That Ottawa not interfere with the notwithstanding provision

It is not only the debate on gender identity in schools that the Premier of Saskatchewan, Scott Moe, relaunched this week, but also the entire dispute surrounding the increasingly frequent use – and in a way preventive — to the exemption provision. Uses of section 33 of the Charter of Rights and Freedoms which Justin Trudeau already opposed. And this latest invocation could serve as a new pretext for the Canadian Prime Minister to try to tie the hands of provincial governments once and for all.

They have used the notwithstanding provision eight times in the last six years in order to avoid (or protect themselves against) legal challenges which would denounce an infringement of rights enshrined in the Charter.

The government of Quebec used it for its law 21 on state secularism, as well as its law 96 on the official and common language of Quebec, French. That of Doug Ford, in Ontario, notably used it last year to prevent education support employees from walking out — before backing down.

Scott Moe, for his part, has just urgently recalled the Legislative Assembly, two weeks earlier than expected, to table a bill on Thursday which will include the override provision to require parental consent from children under the age of 16 year olds who would like to change their first name or pronoun at school. A response to the injunction imposed at the end of September by a provincial court, which ordered the suspension of this policy while a challenge is heard on the merits.

Justin Trudeau protests against the risk of seeing the provinces “trivializing the suspension of fundamental rights”. In addition to this multiplication of appeals under his reign, it is also and above all against the specific use that certain governments have made of it that the federal Prime Minister has.

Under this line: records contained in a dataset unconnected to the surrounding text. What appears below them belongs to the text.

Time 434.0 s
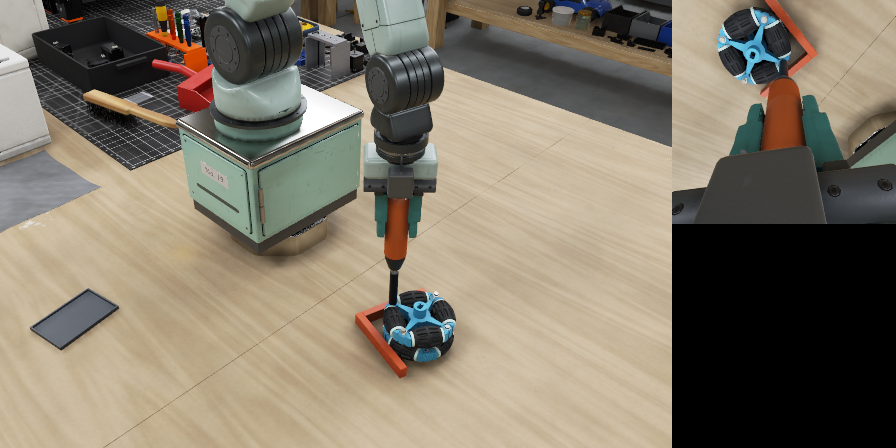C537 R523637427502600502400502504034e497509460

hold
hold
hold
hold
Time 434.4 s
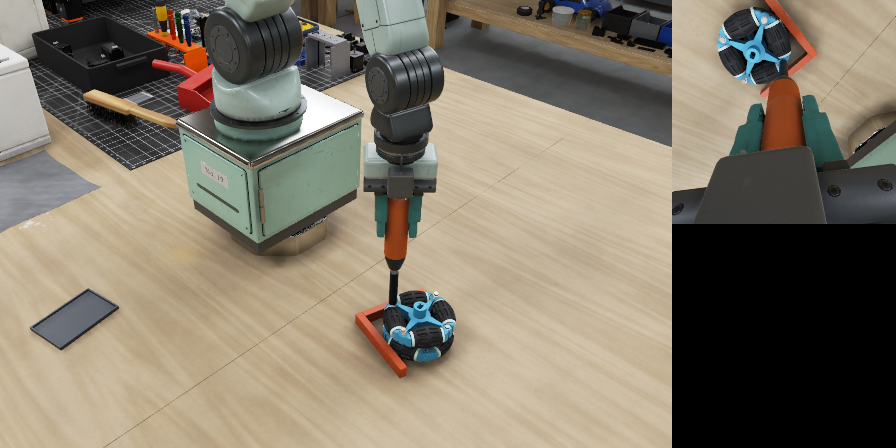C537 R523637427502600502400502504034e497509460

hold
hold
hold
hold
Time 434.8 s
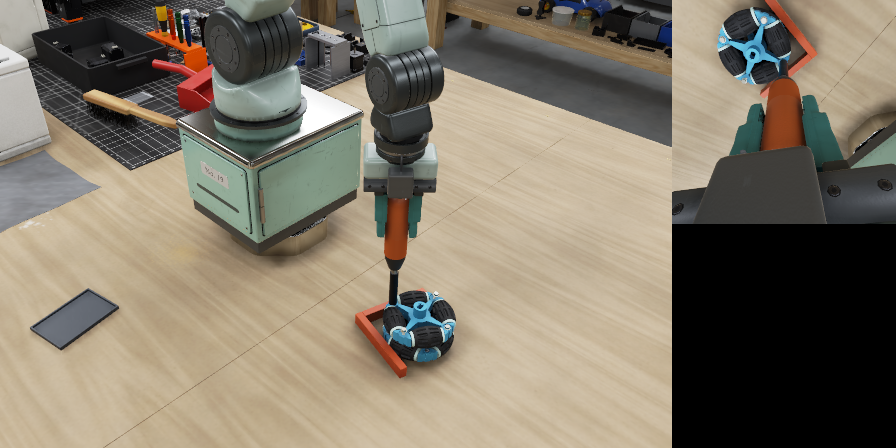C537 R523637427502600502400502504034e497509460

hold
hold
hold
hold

Secularism, right to strike, gender identity: so many values ​​that the liberal leader refuses to see reinterpreted. And to oppose it, he in turn reinterprets article 33 by maintaining that it cannot be invoked preventively.

We have repeatedly affirmed, right here in this column, the established rights of sexual minorities and transgender people. There is no question of calling them into question today. The parliamentary sovereignty of the legislative assemblies and the National Assembly, enshrined in the Constitution, must however be respected and preserved.

Justin Trudeau’s Liberals would like to tighten it. The new federal Minister of Justice, Arif Virani, accused Scott Moe of deploying a “dramatic option” which should only be a “last resort”.

His parliamentary secretary, James Maloney, came to confirm out loud what the federal Liberals think. “We are strongly against the preemptive use of the notwithstanding provision in any circumstances. The notwithstanding provision is about protecting minority rights, not suppressing them,” he chanted last month. His comments were reminiscent of those also made by former Minister of Justice David Lametti, who was already considering referring the question to the Supreme Court.

The Ontario government, however, quickly abandoned its law restricting the right to strike. At the same time, the federal government lost this handle to go directly to the highest court in the country. The law planned by Scott Moe, in Saskatchewan, has just offered him a new one, which would prevent the debate from taking place when Bill 21 comes to fruition.

Justin Trudeau’s government may be impatient to see the Supreme Court rule, but 35 years ago it confirmed the freedom of parliamentary assemblies to use the “notwithstanding clause”. Its Ford judgment, in 1988, ruled on the question: section 33 would not guide the use of the provision.

It is not impossible that magistrates today take a different look. The Supreme Court’s opinion has evolved in other cases, such as in that of assisted dying between the Sue Rodriguez ruling (1993) and the Carter ruling (2015). But although social mores have evolved, it is not said that this will be the case for the interpretation of the division of powers of the federation enshrined in the Constitution. No offense to Justin Trudeau, this balance cannot be upset so easily.

If he is determined to achieve this, let him conduct proper constitutional consultations, in which all the provinces and First Nations will participate this time, rather than persist in opposing it at every opportunity.

On the contrary, seizing on this most recent use of the notwithstanding provision, by Saskatchewan, to address the Supreme Court now would only be to rush the legal process. Yet this is precisely what Justin Trudeau criticizes the provinces for, accusing them of preemptively bypassing the courts.